On iPhoneography these days

· 487 words · 3 minute read

I took my iPhone 13 Pro along as my sole camera for a quick camping trip to Vernonia. I’ve only had the phone for a week and was pretty excited about its new RAW format.

I like the images I get out of it, but in a qualified sort of way that I’ve felt about iPhone photos for a little while now:

Computational photography is a wonder that can do some amazing things. I have to do a lot less work to get a nice image out of an iPhone in weird lighting conditions than I do with one of my Fujifilm cameras, especially when dynamic range is challenging.

A lot of the apparent magic makes sense when you consider that Apple’s engineers bias for one general display use case (screens) and probably put their thumb on the scales for tablets and phones. If I take one RAW photo with a Fujifilm (or some other “regular”) camera, and one with an iPhone, the iPhone photo will be more immediately useful for mobile sharing.

But I’ve held that iPhone pictures tend to fall apart when you try to work with them much. Fujifilm cameras also do some computational photography: The dynamic range settings on an X-series camera are all about applying variable ISO to different parts of the image to cajole blown highlights and crushed shadows into usefulness. But the effect is less noisy and messy than what you get on an iPhone when you take a closer look. For display on small screens, you know, whatever: By the time Instagram, Facebook, or Twitter are done forcing your images through compression, there’s probably not much difference (though I’ve been surprised when people pick out my Leica/full-crop images from a Facebook album).

But I do notice that iPhone images come out a little “crispier” on the edges from sharpening that doesn’t always work that well, and when the dynamic range is challenging there’s more mush and noise.

I should probably burn the ink and paper to make a few 13x19 enlargements from this batch to see what I get. Maybe I won’t notice any meaningful difference, but some chunk of my photographs are destined to be prints so it’s a real use case for me.

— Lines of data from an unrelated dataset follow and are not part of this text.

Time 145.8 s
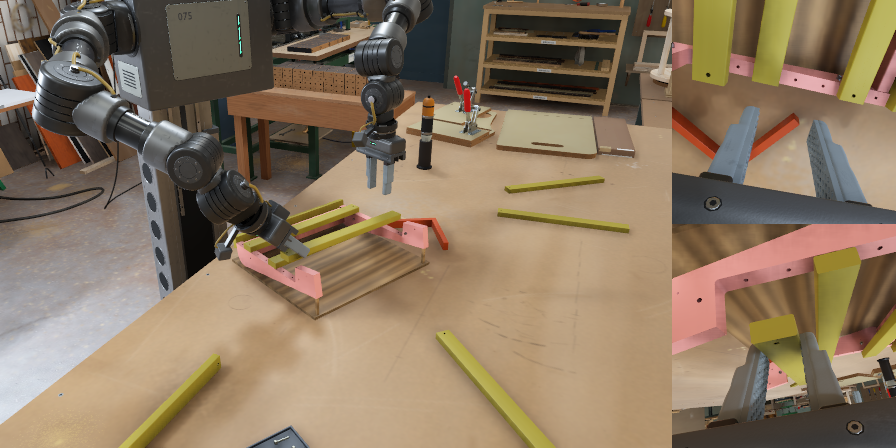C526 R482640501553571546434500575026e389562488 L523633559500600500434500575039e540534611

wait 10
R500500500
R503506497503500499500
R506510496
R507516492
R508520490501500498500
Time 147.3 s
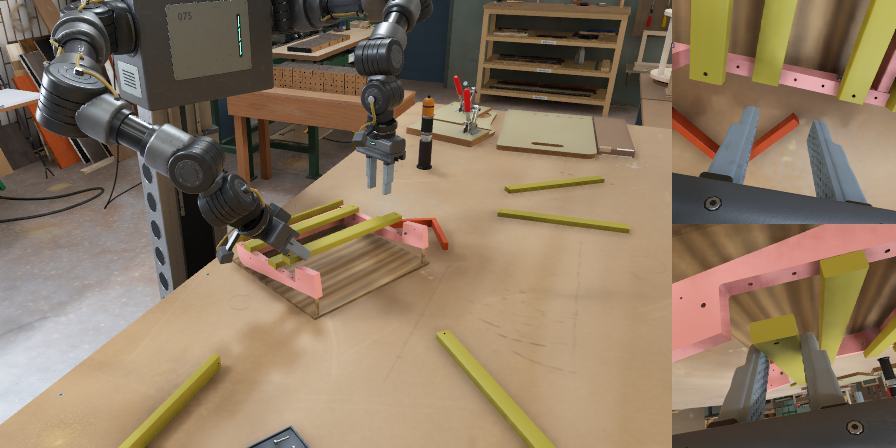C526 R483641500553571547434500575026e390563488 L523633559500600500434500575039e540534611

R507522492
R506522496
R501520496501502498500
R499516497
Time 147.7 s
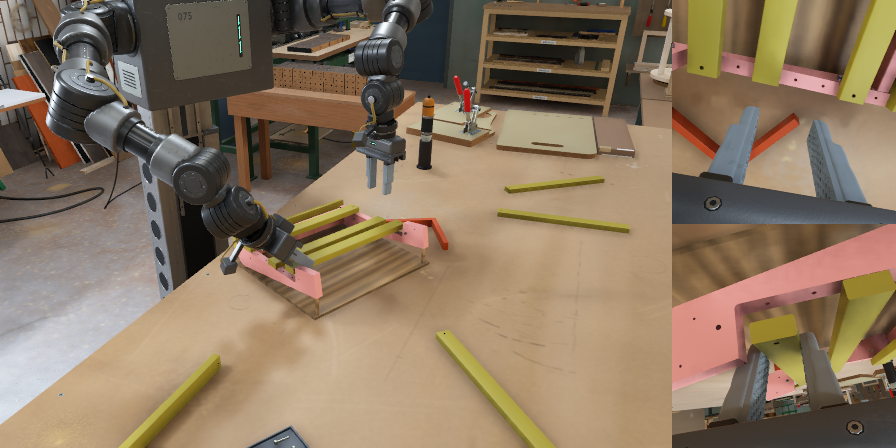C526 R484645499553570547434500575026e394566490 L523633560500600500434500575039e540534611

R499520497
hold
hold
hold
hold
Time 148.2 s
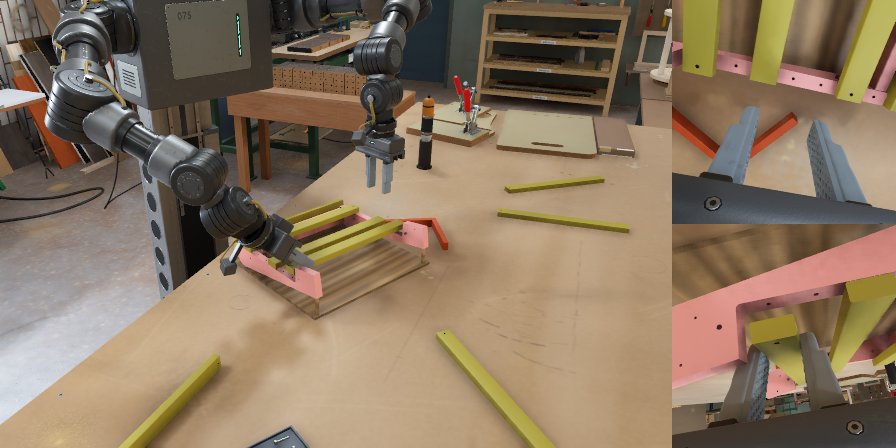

I also think that from a “most people” point of view, I’m not sure how it is that there’s a low- or medium-tier fixed lens camera market anymore. Like, anything south of a Canon PowerShot G-series just doesn’t seem to make a lot of sense unless it’s one of those super-zooms. The iPhone seems to be plenty.

That said, I think there’s a level of mobile photography triumphalism that remains misplaced. I like the pictures I got this morning, but not so much that I’ll hand my travel photography over to a phone. My Fujifilm cameras are purpose- made picture taking machines with a vastly deeper amount of control and much more versatile output.